Many Women Struggle to Orgasm During Sex

The Pleasure Gap

It’s no secret that many women struggle to reach orgasm during sex — and it’s a pattern that’s been well documented and frustratingly persistent. What’s often referred to as the “pleasure gap” remains a striking disparity, particularly in heterosexual encounters. A 2019 study highlighted just how wide that gap is: while 82 percent of men reported orgasming during their most recent casual sexual experience, only 32 percent of women said the same. Fast forward six years, and little has changed. In a large-scale study published in June 2023 involving over 24,000 American adults, researchers found that men still reported orgasming between 22 to 30 percent more frequently than women.

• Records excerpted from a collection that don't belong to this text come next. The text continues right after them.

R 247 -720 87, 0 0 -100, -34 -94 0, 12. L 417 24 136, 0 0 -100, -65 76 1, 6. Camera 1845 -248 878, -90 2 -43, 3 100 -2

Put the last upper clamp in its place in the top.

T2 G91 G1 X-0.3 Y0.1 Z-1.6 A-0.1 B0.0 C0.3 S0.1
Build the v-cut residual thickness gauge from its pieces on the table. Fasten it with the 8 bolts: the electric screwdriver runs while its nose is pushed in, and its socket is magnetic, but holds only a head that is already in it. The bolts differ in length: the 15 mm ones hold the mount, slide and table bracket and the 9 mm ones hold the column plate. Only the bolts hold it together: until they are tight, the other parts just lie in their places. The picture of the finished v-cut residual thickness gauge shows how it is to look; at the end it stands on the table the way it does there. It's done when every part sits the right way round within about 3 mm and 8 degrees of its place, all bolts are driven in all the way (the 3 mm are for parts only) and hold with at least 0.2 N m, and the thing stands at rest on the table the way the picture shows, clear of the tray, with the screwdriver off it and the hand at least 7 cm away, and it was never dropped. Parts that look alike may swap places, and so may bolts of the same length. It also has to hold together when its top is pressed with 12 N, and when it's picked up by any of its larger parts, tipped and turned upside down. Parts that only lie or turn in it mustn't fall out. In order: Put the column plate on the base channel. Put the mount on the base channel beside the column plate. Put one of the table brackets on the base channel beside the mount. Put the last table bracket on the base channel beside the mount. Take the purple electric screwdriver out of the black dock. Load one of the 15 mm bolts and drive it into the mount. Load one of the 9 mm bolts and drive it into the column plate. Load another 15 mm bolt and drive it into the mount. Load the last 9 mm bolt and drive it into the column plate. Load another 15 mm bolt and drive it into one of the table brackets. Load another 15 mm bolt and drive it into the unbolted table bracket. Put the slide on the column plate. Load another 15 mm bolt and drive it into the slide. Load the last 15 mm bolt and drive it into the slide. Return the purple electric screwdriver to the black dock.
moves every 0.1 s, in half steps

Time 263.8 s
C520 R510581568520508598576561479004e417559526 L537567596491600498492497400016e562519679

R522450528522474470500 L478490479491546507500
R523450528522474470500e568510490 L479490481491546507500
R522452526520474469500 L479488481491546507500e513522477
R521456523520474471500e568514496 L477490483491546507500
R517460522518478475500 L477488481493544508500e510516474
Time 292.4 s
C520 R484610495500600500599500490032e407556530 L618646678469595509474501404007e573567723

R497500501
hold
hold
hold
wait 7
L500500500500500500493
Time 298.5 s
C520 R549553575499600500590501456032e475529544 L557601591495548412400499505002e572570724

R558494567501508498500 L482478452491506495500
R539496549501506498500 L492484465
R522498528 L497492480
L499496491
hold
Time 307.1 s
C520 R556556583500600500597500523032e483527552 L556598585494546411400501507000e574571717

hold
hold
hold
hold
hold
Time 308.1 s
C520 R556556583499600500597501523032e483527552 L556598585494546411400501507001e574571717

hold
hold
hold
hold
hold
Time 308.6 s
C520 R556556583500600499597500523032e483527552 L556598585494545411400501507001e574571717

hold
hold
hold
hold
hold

Women Struggle to Orgasm During Sex

For women who rarely or never orgasm during sex, these numbers don’t just feel discouraging — they reflect a deeper, systemic issue. The normalization of women not reaching climax has become so ingrained in our culture that it’s often brushed off as just “how things are.” But it shouldn’t be.

There are many factors contributing to this imbalance. From a young age, most women receive little to no comprehensive education about their own pleasure. Traditional sex education, where it exists, often focuses on anatomy, reproduction, and risk prevention — not intimacy or enjoyment. Meanwhile, the influence of mainstream pornography tends to reinforce unrealistic and male-centered depictions of sex, where the male orgasm is the assumed endpoint of every encounter.

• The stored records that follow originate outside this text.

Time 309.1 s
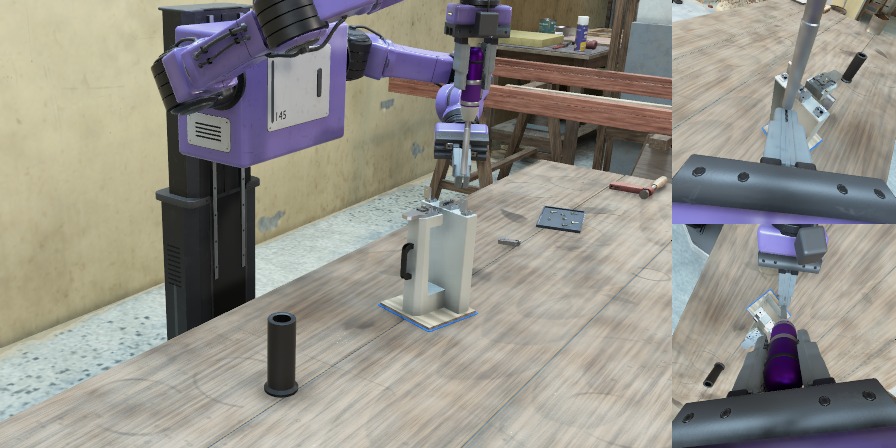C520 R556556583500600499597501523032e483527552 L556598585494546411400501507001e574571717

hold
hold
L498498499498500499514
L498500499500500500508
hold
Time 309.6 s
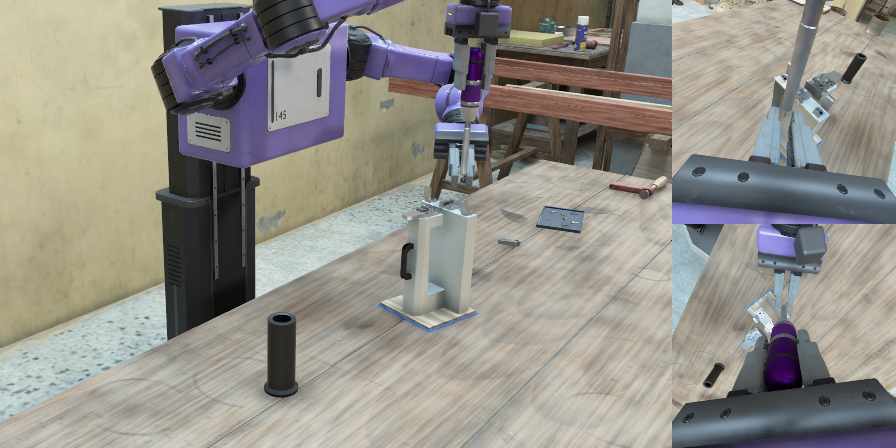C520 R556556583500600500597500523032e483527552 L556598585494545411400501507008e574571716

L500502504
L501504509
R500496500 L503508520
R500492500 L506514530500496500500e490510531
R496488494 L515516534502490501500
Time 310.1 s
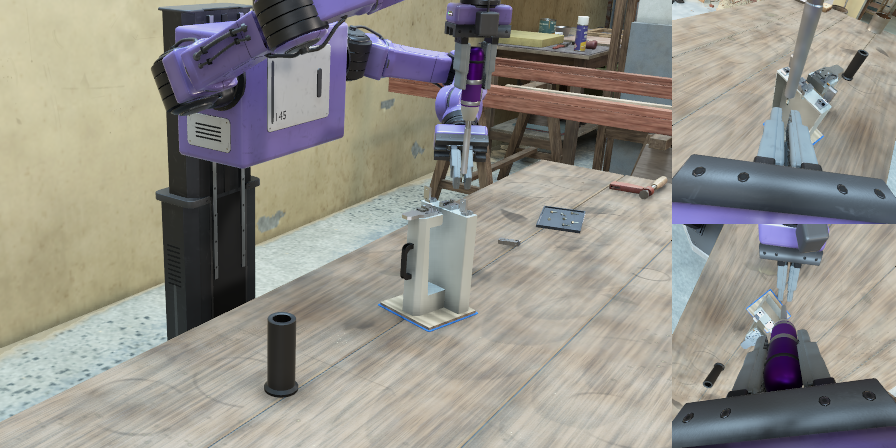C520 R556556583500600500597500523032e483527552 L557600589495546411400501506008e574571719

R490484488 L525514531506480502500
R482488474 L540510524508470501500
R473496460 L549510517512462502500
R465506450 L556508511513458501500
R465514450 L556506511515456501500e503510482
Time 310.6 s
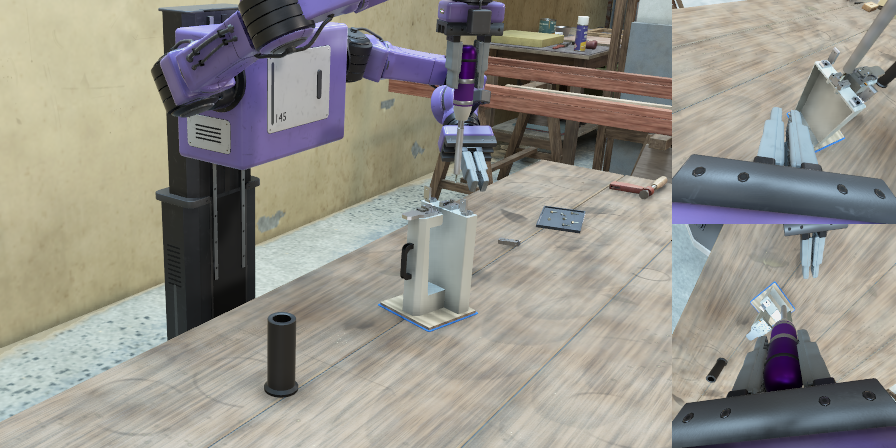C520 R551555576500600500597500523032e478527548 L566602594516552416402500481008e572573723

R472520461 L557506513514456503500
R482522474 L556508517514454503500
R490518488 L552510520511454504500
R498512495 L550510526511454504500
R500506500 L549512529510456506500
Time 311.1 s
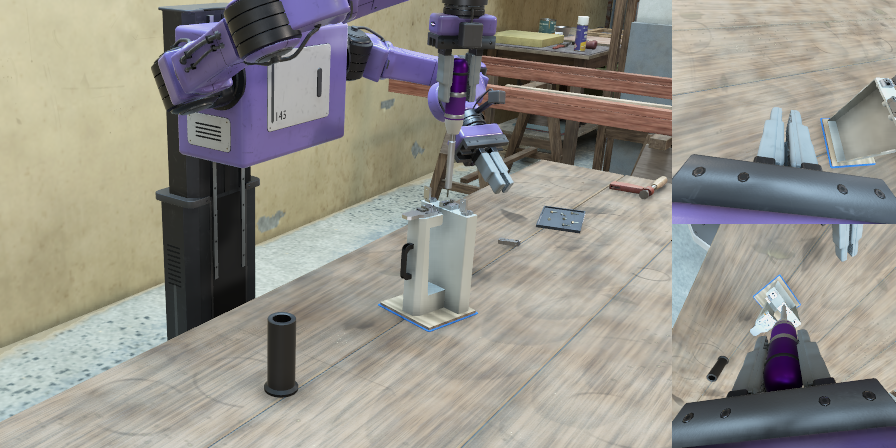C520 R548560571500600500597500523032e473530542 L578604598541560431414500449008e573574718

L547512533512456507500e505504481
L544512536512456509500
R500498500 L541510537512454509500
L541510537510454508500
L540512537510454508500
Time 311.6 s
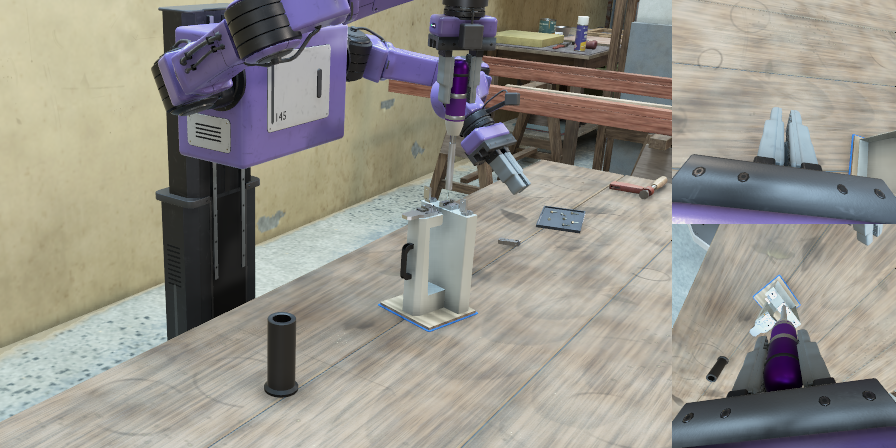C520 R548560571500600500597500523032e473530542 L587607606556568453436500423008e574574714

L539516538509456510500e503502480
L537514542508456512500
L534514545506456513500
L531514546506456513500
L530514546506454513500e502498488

These skewed representations bleed into real-life sexual dynamics. In many heterosexual relationships, there’s an unspoken prioritization of male pleasure, while female pleasure is often treated as secondary, optional, or worse — performative. Women are frequently encouraged, whether subtly or explicitly, to appear satisfied rather than to genuinely seek satisfaction.

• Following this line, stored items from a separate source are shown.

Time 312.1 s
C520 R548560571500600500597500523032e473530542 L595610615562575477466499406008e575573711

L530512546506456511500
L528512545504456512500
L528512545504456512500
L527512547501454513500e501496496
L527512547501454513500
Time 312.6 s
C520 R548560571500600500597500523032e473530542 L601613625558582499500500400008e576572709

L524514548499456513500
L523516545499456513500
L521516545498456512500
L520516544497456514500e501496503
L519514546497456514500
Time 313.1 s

This cultural conditioning doesn’t just shape how sex unfolds in the bedroom; it also shapes what women believe they’re allowed to expect or ask for. Emotional and psychological barriers — including shame, self-consciousness, and a lack of communication — can make it even more difficult for women to focus on their own needs and desires.

The result is a sexual landscape where far too many women feel disconnected from their own pleasure, pressured to perform rather than to explore. Closing the pleasure gap isn’t just about better techniques or more foreplay — it requires shifting how we talk about sex, how we value women’s experiences, and how we define intimacy in the first place.

The good news? These patterns aren’t set in stone. With growing awareness, better education, and open, shame-free conversations about pleasure and equality, change is possible — and overdue.